Iguala

Mireille Roccatti

Los días que está viviendo México son días terribles, días que no debieron ser días de violencia y barbarie inadmisible, que lastima e indigna a la mayoría de los mexicanos que rechazamos y repudiamos los hechos violentos que cobraron la vida de un grupo de jóvenes normalistas de la escuela Normal de Ayotzinapa.

El estado de Guerrero históricamente ha hecho honor a su nombre, ha significado mucho para nuestro país. En él encontraron refugio los últimos insurgentes cuando estaban prácticamente derrotados militarmente y mantuvieron viva la flama de la Independencia, posteriormente con el liderazgo del viejo soldado insurgente, don Juan N. Alvarez, allí se gestó la Revolución de Ayutla, que expulsó de una vez y para siempre a Santana, y más recientemente en la entidad se gestó y desarrollaron los movimientos guerrilleros rural y urbano que existieron en nuestro país, a mediados del siglo pasado.

Es también conocido que periódicamente se han presentado episodios violentos de todo tipo, que terminaron en matanzas como la de los copreros en Acapulco, la del zócalo de Chilpancingo que decidió a Genero Vázquez Rojas y Lucio Cabañas a remontarse a la sierra y alzarse en armas o la más reciente de Aguas Blancas, que costó la gubernatura a Rubén Figueroa hijo. Eso hablando de violencia social iniciada por agentes del estado, ya que la violencia delincuencial reciente ha cubierto de sangre las tierras guerrerenses y tenemos en mente los enfrentamientos armados y decapitados en el puerto de Acapulco, al disputarse la plaza el cartel de Sinaloa con el de los Beltrán Leyva, horror que requirió se instrumentara el denominado plan Guerrero Seguro.

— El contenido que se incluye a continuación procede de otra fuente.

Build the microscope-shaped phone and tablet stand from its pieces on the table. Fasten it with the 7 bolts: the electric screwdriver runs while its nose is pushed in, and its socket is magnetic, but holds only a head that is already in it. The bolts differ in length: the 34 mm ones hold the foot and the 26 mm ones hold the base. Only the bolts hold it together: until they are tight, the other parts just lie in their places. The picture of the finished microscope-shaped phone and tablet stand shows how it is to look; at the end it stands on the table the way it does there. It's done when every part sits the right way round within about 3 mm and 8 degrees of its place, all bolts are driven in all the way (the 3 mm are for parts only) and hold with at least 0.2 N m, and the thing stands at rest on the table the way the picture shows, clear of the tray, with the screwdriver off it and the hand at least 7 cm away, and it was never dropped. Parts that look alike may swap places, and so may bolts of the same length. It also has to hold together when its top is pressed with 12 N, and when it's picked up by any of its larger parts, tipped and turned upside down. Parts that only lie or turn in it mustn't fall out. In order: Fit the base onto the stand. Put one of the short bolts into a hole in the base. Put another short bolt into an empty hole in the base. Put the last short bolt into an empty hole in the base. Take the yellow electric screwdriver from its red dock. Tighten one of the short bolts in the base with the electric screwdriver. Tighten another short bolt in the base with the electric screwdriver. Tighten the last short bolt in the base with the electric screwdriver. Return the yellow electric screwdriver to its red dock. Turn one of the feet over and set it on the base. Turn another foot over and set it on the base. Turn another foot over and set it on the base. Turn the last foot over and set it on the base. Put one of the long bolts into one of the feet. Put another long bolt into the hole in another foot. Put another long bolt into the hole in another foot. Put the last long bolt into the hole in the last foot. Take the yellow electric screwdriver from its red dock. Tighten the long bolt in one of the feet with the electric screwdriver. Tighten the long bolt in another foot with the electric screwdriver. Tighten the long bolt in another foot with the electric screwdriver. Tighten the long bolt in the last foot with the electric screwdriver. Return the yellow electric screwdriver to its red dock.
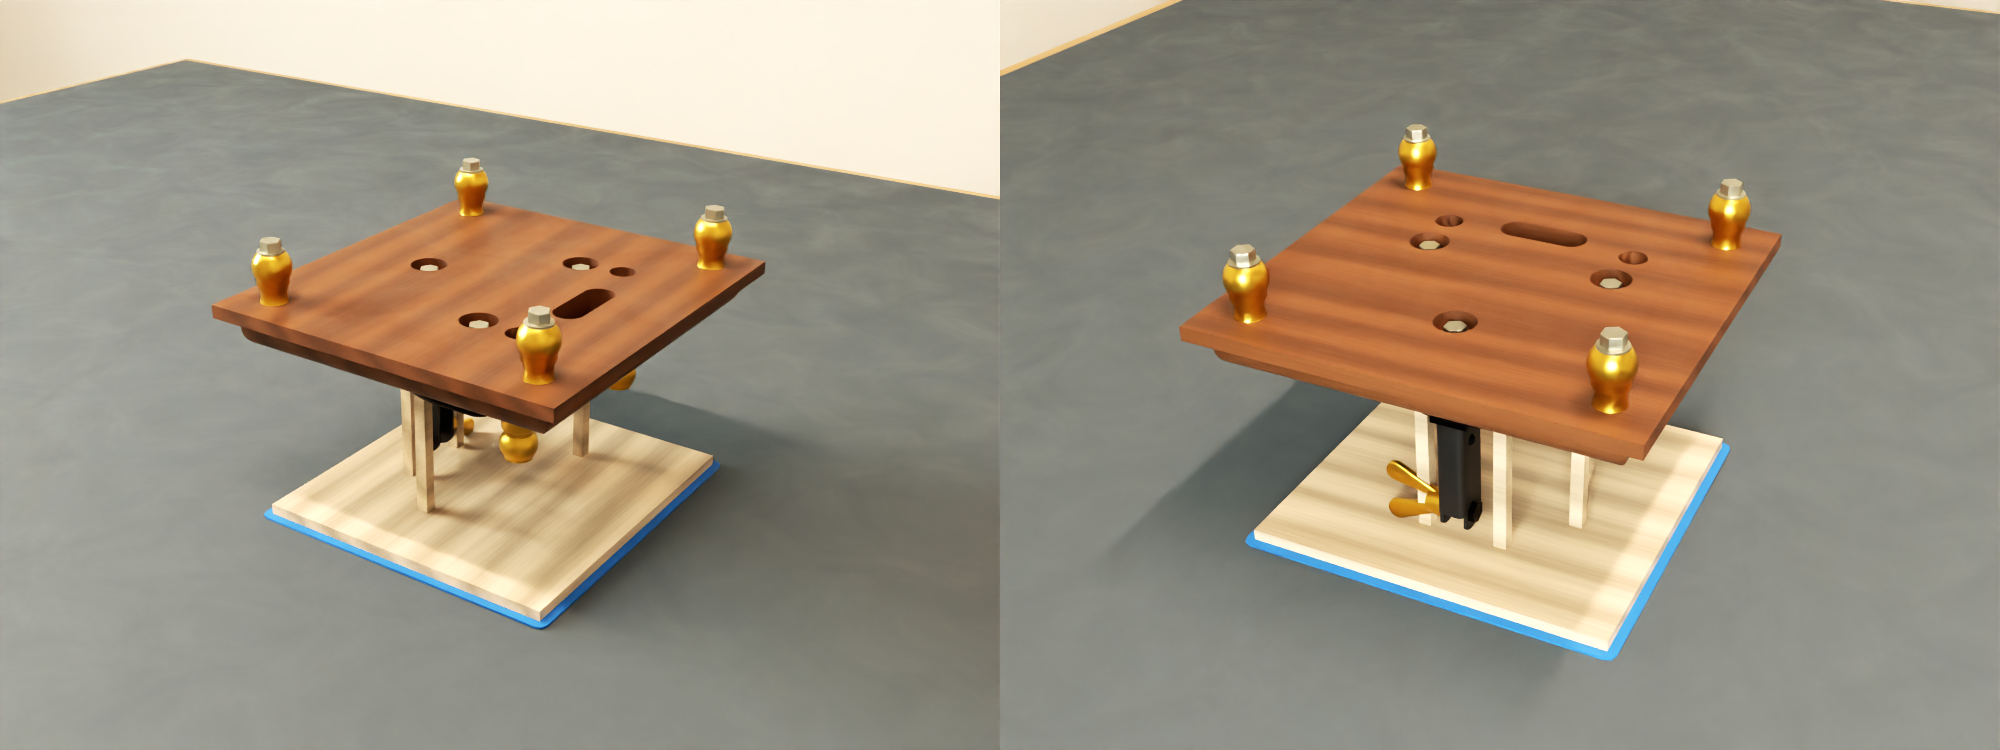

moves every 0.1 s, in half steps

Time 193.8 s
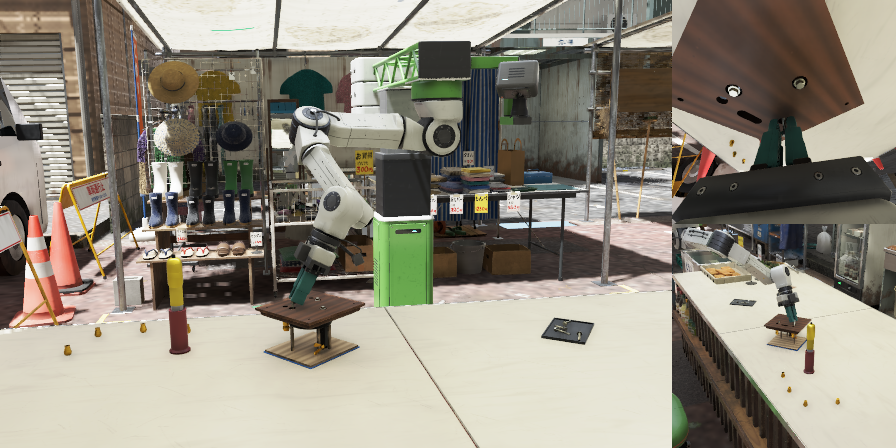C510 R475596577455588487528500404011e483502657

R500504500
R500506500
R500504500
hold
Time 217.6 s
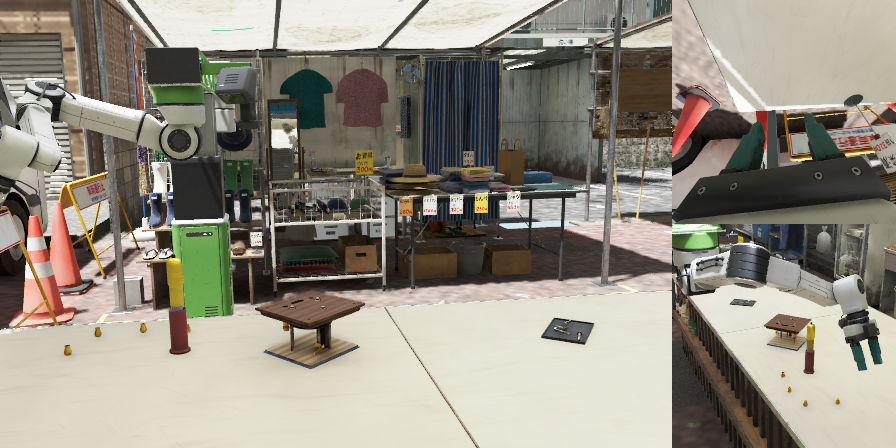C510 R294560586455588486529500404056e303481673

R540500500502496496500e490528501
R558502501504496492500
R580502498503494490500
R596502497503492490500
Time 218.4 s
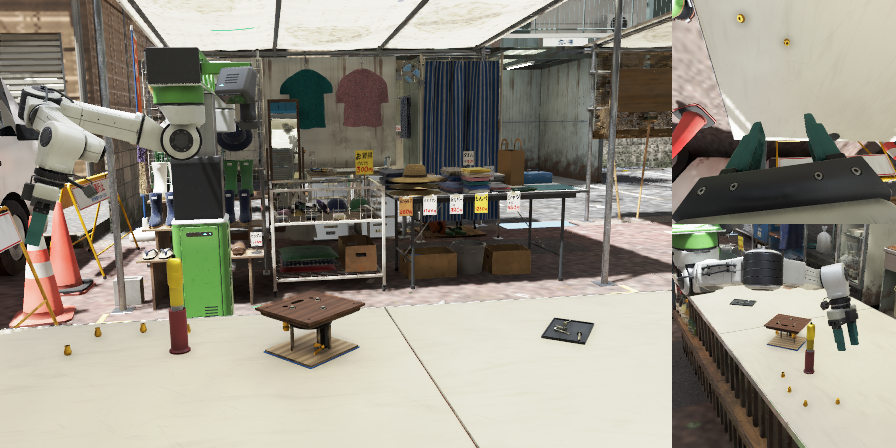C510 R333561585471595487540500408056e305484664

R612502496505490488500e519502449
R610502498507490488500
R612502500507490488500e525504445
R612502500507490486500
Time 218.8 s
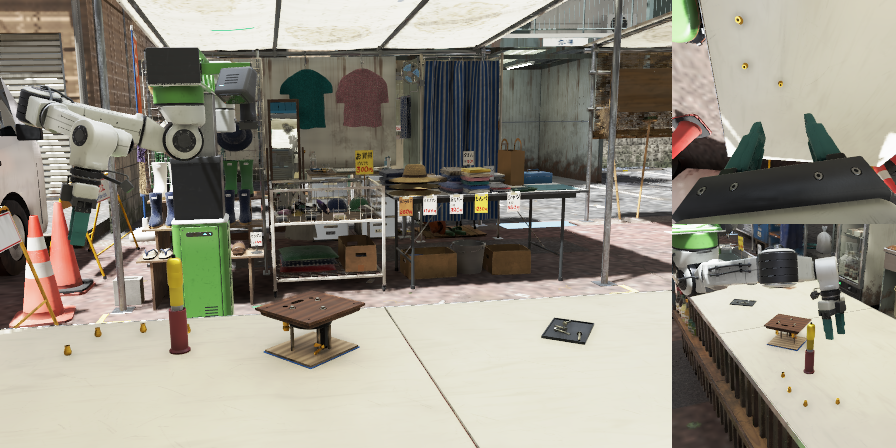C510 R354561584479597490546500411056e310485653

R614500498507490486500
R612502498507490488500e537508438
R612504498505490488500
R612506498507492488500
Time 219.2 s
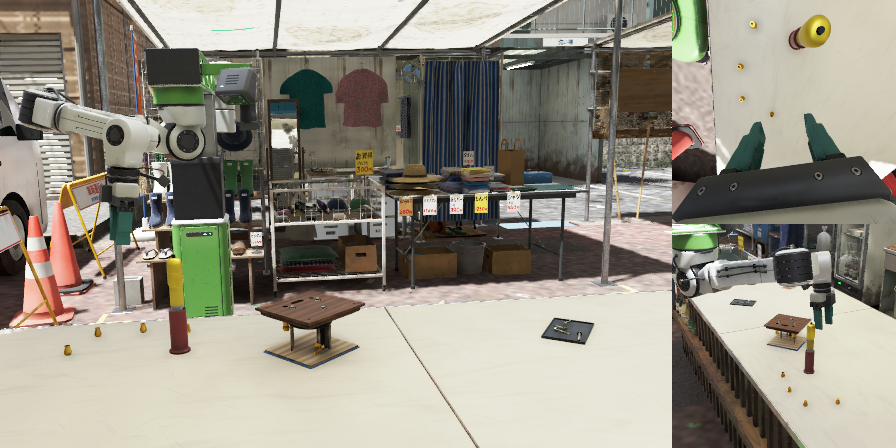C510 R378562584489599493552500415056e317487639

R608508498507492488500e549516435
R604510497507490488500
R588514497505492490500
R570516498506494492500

Y es conveniente recordar, porque tal parece que se apuesta a la proverbial desmemoria colectiva, que el actual gobernador fungía como secretario general de Gobierno del estado de Guerrero cuando sucedió la matanza de Aguas Blancas de 1995 y terminó siendo ungido gobernador interino y en ocasión de la disputa entre carteles del 2011, siendo ya gobernador constitucional, como lo era cuando el enfrentamiento contra los mismo jóvenes normalistas de Ayotzinapa hace dos años en la autopista del Sol, que también cobró vidas humanas. Su pasado como represor está acreditado.

La acción del reciente 26 de septiembre en contra de los jóvenes normalistas con un saldo de seis muertos y la desaparición de 43 estudiantes, aunque en un principio se habló de 57 desaparecidos, ha causado consternación, indignación, rabia y creciente ira social.

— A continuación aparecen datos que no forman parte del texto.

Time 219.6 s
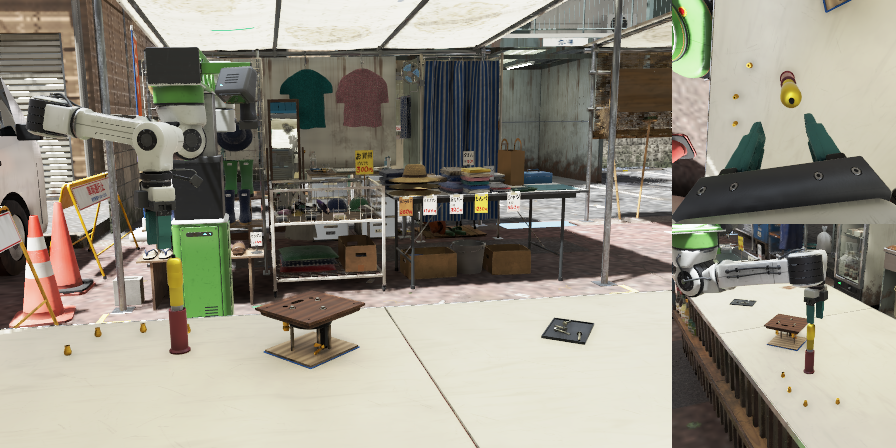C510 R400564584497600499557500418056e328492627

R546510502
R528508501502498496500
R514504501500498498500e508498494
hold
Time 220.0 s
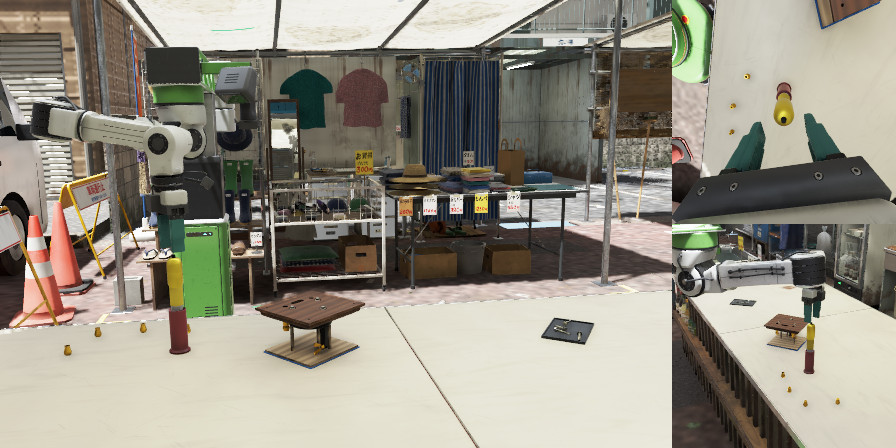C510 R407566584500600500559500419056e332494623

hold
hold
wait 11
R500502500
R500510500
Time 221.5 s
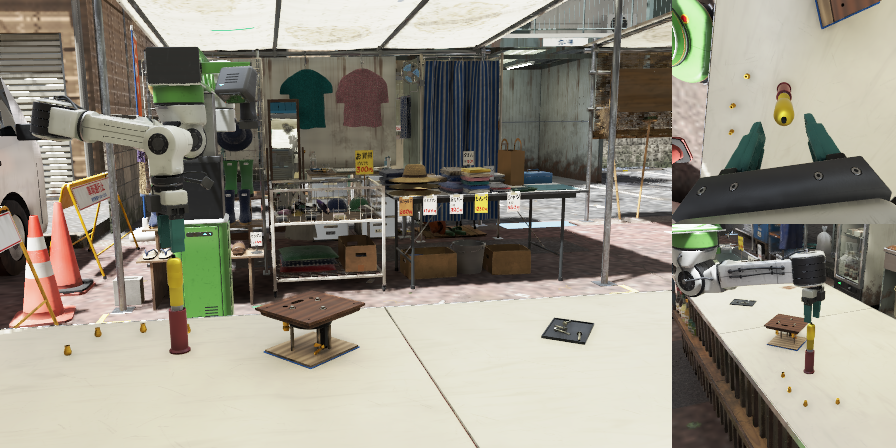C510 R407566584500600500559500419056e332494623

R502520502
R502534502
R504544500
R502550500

Los hechos indignantes, dolorosos, de suyo inadmisibles, se agravan por provenir de los policías municipales de Iguala, y la coartada que se intenta de involucrar al crimen organizado, no tiene sentido y carece de lógica criminológica, la delincuencia, no tendría por qué ordenar el asesinato de los normalistas, quienes tal cosa afirman deberán acreditarlo indubitablemente, no basta un edil prófugo y la supuesta confesión de un par de delincuentes que por lo demás, podrían haber sido obligados a declarar tal cosa, y poco tiempo pasará, para que nos enteremos que desconocen sus declaraciones al ser presentados ante el juez.

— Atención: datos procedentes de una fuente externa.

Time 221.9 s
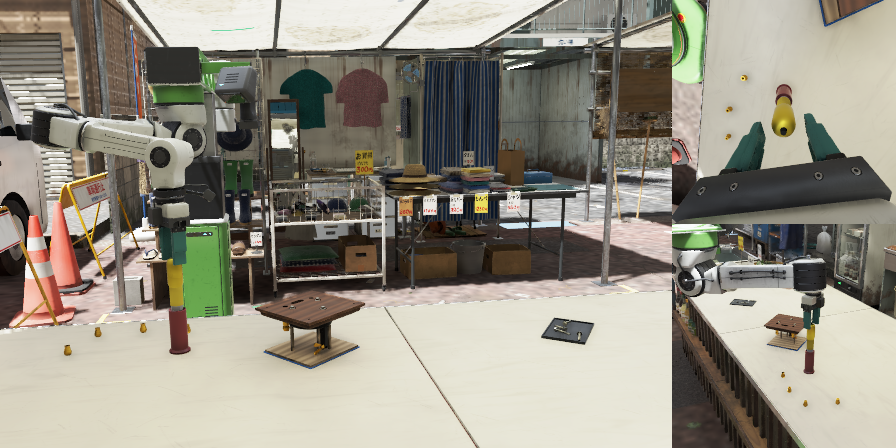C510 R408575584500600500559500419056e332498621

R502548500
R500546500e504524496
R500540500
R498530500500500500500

Es muy lamentable escuchar las voces de quienes recurriendo al historial de las luchas sociales en que han participado las escuelas normalistas rurales y en especial la de Ayotzinapa, buscan justificar la masacre cometida, la cual constituye una barbarie solo producto de la entraña más negra del ser humano, capaz de cometer esa clase de horrores. Violencia ciega que hemos venido sufriendo acentuadamente hace ya un poco más de una década. Sólo en el sexenio pasado las cifras de muertos y desaparecidos es para horrorizarnos y las fosas colectivas descubiertas a lo largo de todo el territorio nacional, es un claro indicador que vivimos tiempos inenarrables.

La desaparición de los jóvenes normalistas hace que hierva la sangre de indignación, los mexicanos debemos unir nuestras voces a sus padres y exigir justicia. La impunidad sería una mancha colectiva. La respuesta del gobierno federal debe ser contundente y expedita, no aclarar los hechos se le revertiría. El presidente Peña Nieto se indignó y se comprometió ante la nación entera. Se tiene que deslindar responsabilidades y llevar a la cárcel, no solo a los autores materiales, también a quien ordenó tales actos de barbarie.

Las izquierdas deberían ponderar mantener la defensa que han hecho del gobernador, por cierto recién cooptado perredista, con argumentos que obedecen a una lógica elemental, y aceptar que se equivocaron al enrolarlo a sus filas debido al pragmatismo de ganar una elección. Sostener sus indefendibles argumentos de exculpación, solo desnuda su orfandad intelectual y moral.